Custom entity extraction with text analytics
Named entity recognition is an important area of research in machine learning and natural language processing (NLP). Entity extraction extracts searchable knowledge from unstructured text. In practice, it can be used to answer many real-world questions such as determining whether a tweet contains a specific person’s name and location, determining if companies are mentioned in a news article, or understanding whether specific products have been mentioned in reviews. Entity extraction can be particularly useful when applied to areas with intensive use of domain specific terminology such as healthcare, legal and regulatory documentation, or the sciences.
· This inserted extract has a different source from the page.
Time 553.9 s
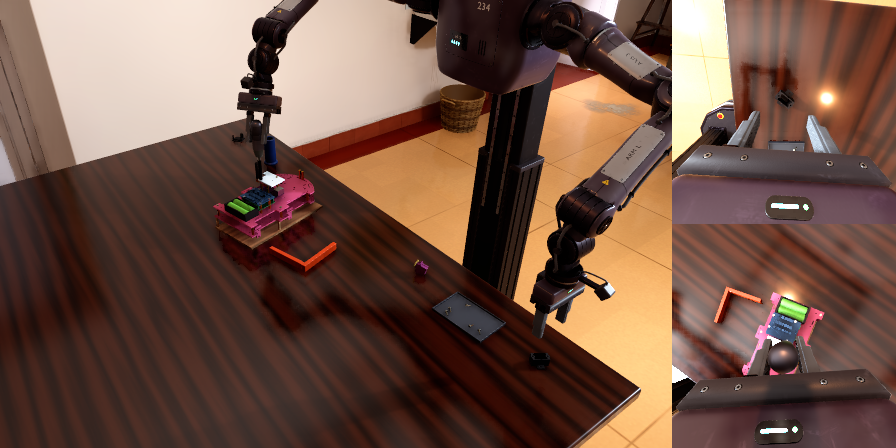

Unstructured text such as documents, tweets, or product reviews usually requires preprocessing before it can be analyzed. Preprocessing can include steps such as removing duplicate or special characters, replacing inflected words with their base form, case conversion, etc. Once the text has been cleaned, it is processed to pull out the most important or frequent terms. This is an important step in reducing the complexity of the solution: each word is a ‘feature’ that the model has to handle, and this step can reduce the features from billions to thousands. Next, a word dictionary is created. The dictionary combines the words (unigrams) that will be used to train the model, and a count of the times the unigram appears in the text corpus. A number of metrics are then calculated to measure frequency and importance of each unigram.
Build & train
Once a word dictionary has been created, the data is split into training and validation sets and model building can begin. Commonly used algorithms in entity extraction range from Two-Class or Multi-Class Logistic Regression, to Multiclass Decision Forests. More recently though, entity extraction solutions have been using powerful deep learning techniques such as Long Short-Term Memory (LSTM) recurrent neural networks with in concert with unsupervised word embedding learning algorithms that train the neural network from an unlabeled training corpus. Recall, precision and f-scores are used to score models. Ultimately, a well performing entity extraction model, trained on a small set of examples, will be able to generalize understanding from any arbitrary new text passed to the system.
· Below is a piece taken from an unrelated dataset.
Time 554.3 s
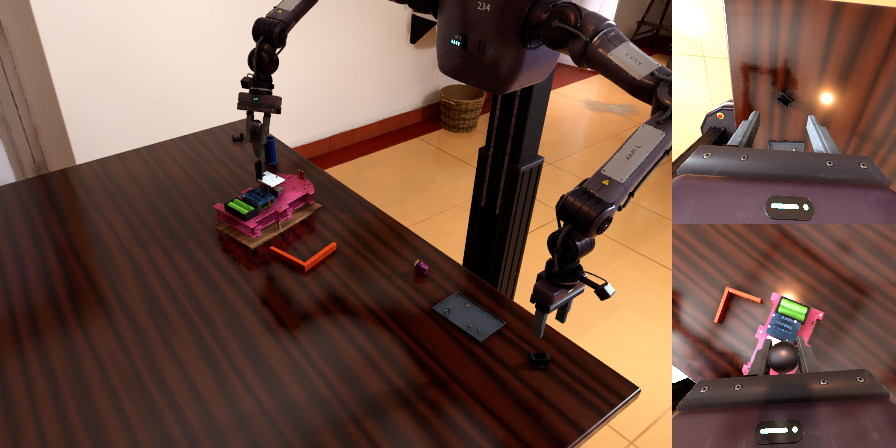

When the most effective variant of a model has been identified, that model will be deployed in such a manner that it can be consumed by an application. Often this means the model will be deployed as a web service with a REST endpoint. The model can then be called by Line of Business applications or analytics software. Depending on the business needs, web services be consumed in two modes: RRS (request-response service) and BES (batch execution service). RRS will allow you to process text in real time, a great option for scoring text that might come in as tweets or comments to a product’s web site. BES can be used to process larger amounts of data in an efficient manner, and might lend itself for example to examining a large regulatory text corpus.